Metro then decided to add an additional complex technology project on top of that — fare gates.
Fareboxes were roughly the same for the previous 100 years prior to going to a digital/electronic fare collection system. The implementation was far more complex than anything that came before it.
Fun fact – In 2006, the world’s first paper smart cards are tested out by visitors to the Winter Olympic Games in Turin, Italy.
By February, 2007, TAP began replacing paper passes (as Metro monthly pass counterfeiters everywhere shed a tear or two)
The October 18, 2007 Metro Board of Directors’ Executive Management & Audit Committee and Operations Committee received an update on Metro’s equipment contract with Cubic for universal fare media:
“Installation of the Universal Fare System (UFS) equipment on Metro’s bus and rail fleet was completed in May 2006 to allow limited use and testing of new TAP smart card capabilities on bus fare boxes and rail ticket vending machines. Working with Communication’s staff responsible for college and vocational school pass programs, the TAP team introduced an Institutional Pass (I-TAP) a controlled segment of UCLA students, faculty and employees to participate in a “pilot” program over 12 months ago.
The December 4, 2008 minutes of the Metro Board of Directors’ Operations Committee outline plans for the Transit Access Pass (TAP) and Metro’s rail fare gates.
This December 15, 2008 Metro Press Release and December 16, 2008 MyMetro employee news digest article outline the many benefits of using TAP, as Los Angeles Mayor Antonio Villaraigosa TAPs into the 21st Century with new, reusable transit fare cards.
TAP cards officially replaced day passes on March 15, 2009. This March 10, 2009 MyMetro employee news article outlines the campaign to inform riders, which included outreach in several languages. Presentations were made in Spanish, Korean, Chinese, Russian, Armenian, Japanese and English, along with translators accompanying speakers to some locations.

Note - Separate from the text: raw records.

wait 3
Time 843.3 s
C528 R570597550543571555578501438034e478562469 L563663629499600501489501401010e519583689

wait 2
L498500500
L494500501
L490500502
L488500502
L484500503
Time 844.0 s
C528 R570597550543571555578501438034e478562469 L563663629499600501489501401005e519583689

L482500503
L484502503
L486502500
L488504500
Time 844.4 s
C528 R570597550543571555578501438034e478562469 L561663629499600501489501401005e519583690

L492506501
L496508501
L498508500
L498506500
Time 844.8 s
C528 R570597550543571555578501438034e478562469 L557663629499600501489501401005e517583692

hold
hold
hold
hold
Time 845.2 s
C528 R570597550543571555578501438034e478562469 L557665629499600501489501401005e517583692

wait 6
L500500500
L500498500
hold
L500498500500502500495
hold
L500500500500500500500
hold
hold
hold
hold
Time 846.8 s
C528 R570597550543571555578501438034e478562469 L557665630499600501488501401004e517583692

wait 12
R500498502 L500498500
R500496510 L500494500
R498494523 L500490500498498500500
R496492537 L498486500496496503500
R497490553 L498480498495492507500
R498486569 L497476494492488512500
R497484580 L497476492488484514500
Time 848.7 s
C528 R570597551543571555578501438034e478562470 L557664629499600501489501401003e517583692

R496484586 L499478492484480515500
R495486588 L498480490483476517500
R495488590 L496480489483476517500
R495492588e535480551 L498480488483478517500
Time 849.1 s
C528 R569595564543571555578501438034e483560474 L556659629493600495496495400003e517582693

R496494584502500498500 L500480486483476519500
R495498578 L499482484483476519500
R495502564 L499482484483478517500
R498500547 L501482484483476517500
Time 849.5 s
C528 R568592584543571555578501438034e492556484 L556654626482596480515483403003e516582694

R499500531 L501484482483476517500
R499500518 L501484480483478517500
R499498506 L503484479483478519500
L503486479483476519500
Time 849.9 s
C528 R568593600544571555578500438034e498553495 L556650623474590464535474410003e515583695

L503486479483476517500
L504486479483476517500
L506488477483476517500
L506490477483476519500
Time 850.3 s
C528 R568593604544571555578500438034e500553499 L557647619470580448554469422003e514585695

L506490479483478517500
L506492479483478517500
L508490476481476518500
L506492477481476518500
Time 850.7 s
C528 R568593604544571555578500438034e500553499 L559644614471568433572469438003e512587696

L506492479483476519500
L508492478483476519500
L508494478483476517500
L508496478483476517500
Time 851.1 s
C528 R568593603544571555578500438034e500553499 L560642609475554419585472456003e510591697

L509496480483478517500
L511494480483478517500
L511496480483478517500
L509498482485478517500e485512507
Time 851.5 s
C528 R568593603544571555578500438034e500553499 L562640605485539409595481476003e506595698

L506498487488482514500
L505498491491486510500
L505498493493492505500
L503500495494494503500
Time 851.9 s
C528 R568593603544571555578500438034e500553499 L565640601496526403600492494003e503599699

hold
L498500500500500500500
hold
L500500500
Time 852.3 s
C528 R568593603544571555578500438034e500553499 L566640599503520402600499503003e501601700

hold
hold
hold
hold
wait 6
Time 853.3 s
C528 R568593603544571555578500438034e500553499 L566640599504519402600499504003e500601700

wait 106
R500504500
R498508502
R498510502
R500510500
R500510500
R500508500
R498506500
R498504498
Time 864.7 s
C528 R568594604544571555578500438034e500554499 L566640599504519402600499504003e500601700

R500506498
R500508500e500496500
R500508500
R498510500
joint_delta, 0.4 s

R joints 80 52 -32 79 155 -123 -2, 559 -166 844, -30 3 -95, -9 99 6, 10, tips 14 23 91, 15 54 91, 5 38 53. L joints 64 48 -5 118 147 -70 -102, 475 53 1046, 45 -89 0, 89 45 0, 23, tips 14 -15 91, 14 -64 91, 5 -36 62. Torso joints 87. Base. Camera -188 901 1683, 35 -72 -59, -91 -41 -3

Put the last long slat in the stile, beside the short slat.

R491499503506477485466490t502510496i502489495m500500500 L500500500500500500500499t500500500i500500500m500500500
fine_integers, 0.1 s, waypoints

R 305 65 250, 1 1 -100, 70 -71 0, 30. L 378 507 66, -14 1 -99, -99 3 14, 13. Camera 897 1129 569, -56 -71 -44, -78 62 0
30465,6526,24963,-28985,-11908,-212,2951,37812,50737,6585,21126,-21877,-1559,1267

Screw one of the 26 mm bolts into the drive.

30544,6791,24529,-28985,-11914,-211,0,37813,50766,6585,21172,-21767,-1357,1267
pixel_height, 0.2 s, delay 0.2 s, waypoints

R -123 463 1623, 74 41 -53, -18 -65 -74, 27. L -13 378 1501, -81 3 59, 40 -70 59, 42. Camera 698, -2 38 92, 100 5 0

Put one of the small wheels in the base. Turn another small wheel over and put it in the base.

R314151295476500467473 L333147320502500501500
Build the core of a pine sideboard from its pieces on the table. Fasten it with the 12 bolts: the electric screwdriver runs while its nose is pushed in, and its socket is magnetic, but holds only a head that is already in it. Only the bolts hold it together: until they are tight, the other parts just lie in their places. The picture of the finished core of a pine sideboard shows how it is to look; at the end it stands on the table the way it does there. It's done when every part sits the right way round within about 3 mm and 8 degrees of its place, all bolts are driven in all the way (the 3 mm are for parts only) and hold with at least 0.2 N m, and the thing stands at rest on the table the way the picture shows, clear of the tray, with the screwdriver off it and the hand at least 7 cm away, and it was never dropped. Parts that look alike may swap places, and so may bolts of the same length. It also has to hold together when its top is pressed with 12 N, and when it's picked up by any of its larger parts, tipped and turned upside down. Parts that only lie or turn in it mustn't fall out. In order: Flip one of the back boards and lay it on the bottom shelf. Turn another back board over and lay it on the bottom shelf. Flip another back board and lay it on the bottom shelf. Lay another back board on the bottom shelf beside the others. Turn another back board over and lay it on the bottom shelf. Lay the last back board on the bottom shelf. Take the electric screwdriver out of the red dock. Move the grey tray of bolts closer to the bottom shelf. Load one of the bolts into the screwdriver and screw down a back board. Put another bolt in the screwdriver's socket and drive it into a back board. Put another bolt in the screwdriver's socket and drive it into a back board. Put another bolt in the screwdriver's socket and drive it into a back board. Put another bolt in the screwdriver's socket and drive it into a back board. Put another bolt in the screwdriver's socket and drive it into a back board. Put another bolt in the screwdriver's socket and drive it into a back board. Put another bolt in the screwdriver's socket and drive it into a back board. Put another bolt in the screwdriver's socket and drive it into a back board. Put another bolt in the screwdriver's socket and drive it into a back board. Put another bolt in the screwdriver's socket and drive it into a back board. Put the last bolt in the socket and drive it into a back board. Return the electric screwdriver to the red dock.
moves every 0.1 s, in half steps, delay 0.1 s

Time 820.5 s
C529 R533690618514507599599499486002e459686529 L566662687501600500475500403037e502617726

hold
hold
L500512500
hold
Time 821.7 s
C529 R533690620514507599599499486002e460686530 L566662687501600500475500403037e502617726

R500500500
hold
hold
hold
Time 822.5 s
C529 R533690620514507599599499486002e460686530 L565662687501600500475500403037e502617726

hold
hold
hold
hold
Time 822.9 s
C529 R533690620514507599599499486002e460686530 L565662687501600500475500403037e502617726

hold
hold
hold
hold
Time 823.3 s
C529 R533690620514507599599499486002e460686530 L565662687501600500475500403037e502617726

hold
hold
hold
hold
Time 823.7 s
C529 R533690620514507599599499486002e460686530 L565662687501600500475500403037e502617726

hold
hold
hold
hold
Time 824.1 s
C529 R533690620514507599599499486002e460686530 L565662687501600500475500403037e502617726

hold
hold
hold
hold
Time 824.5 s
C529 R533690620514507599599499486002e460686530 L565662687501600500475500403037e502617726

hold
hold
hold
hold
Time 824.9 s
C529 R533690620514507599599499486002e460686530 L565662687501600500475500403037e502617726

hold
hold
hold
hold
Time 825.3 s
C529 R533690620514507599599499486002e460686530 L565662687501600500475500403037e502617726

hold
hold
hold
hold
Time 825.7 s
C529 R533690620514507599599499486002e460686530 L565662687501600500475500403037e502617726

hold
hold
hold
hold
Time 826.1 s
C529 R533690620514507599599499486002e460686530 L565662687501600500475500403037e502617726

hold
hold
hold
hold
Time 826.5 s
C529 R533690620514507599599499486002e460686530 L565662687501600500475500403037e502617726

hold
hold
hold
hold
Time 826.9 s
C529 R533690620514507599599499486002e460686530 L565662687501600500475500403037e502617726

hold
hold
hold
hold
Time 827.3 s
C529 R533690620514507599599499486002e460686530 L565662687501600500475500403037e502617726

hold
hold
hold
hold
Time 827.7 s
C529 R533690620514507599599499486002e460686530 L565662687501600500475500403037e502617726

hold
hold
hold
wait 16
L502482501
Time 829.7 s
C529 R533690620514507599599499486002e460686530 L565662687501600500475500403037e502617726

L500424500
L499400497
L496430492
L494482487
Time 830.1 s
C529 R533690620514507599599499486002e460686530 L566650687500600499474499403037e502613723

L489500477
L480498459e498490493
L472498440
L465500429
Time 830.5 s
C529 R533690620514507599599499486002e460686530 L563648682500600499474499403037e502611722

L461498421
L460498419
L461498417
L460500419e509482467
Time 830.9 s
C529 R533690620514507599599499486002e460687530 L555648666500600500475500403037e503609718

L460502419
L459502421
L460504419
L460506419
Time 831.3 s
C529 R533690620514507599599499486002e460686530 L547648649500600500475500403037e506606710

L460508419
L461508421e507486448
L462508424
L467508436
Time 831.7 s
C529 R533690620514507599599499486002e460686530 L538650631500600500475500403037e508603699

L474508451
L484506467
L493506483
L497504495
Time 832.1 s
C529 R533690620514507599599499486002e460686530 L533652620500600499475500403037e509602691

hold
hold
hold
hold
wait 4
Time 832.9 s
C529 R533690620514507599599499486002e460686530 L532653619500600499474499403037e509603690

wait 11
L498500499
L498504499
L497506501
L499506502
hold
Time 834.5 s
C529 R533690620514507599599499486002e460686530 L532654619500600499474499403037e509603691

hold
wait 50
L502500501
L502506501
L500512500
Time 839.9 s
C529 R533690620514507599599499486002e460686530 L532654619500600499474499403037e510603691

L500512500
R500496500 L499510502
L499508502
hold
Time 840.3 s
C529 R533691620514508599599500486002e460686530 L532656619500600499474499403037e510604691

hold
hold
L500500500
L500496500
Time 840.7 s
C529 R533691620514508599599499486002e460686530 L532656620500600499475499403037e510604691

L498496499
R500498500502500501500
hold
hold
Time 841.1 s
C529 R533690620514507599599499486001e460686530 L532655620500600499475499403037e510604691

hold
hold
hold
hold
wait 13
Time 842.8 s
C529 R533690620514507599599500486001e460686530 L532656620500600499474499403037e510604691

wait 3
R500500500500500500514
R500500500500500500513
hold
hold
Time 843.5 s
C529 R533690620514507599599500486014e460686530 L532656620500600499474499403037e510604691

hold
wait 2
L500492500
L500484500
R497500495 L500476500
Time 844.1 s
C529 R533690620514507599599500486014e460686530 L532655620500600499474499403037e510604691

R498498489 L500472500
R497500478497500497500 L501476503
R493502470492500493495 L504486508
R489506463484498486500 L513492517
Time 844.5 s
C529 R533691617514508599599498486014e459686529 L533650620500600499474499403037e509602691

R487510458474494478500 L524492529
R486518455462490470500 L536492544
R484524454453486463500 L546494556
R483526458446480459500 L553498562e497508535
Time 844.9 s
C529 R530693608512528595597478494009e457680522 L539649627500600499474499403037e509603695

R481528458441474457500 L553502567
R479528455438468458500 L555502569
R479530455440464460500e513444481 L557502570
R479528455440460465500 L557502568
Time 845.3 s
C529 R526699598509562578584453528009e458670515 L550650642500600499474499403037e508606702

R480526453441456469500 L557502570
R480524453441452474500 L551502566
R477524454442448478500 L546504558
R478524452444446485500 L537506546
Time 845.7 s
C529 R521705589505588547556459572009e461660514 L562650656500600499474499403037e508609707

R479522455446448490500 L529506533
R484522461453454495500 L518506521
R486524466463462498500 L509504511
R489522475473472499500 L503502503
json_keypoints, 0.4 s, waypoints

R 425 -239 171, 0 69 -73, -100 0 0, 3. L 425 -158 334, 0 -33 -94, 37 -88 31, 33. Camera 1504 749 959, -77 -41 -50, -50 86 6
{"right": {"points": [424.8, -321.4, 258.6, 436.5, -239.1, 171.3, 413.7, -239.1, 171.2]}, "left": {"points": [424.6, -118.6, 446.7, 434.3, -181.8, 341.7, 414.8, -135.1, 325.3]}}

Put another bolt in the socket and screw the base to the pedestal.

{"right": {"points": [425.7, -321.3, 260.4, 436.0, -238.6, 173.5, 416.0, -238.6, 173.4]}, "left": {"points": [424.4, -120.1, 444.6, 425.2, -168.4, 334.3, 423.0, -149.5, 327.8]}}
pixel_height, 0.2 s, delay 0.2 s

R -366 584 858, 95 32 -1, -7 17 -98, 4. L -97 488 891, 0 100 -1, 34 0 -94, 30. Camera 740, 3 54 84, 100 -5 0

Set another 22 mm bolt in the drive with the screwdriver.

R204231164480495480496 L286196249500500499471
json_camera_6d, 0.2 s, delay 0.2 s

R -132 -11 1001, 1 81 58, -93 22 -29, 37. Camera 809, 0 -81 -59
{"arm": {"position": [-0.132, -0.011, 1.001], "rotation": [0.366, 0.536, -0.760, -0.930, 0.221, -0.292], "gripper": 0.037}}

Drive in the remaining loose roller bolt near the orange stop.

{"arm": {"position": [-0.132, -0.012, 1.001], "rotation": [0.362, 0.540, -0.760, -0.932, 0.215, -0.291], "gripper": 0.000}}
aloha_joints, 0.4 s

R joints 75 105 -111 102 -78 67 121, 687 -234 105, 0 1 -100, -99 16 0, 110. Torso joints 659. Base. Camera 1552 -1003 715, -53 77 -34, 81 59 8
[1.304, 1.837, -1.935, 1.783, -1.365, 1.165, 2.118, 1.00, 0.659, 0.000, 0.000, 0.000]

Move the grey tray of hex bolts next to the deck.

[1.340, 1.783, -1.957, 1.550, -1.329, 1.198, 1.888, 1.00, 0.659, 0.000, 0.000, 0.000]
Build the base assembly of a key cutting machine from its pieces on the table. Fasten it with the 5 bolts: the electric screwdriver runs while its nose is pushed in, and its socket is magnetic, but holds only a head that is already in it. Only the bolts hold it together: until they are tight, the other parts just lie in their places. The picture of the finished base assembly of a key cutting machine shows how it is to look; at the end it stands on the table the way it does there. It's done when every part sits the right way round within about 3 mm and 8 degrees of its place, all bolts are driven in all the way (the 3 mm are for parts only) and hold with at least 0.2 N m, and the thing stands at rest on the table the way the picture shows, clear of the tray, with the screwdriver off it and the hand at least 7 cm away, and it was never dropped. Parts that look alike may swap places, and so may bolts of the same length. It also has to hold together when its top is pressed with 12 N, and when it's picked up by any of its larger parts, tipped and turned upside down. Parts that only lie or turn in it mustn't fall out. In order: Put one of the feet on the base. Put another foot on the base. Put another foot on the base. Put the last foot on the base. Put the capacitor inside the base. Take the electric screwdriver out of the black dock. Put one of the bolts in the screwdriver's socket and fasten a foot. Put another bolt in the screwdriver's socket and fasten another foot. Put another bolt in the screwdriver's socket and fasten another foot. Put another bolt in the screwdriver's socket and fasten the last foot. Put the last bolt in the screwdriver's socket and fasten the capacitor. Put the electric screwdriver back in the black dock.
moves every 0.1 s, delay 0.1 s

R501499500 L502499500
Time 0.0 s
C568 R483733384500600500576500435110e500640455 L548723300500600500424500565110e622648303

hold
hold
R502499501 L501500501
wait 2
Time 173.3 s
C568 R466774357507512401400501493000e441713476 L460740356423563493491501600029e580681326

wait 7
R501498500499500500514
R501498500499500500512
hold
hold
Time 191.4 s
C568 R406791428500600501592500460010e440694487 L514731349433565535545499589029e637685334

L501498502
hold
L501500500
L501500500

This March 9, 2009 Metro Press Release provides additional information.
Metro deployed creative social media marketing, outreach, and user education about TAP via the agency’s YouTube channel.
A timeline for all of the complex activities for TAP implementation can be found in this February 17, 2010 Metro Board of Directors’ Operations Committee report.
An update on policy revisions associated with fare gate locking can be found in this May 17, 2012 Metro Board of Directors’ Executive Management Committee report.
By December, 2013, fare gates being latched becomes the standard as TAP is further implemented.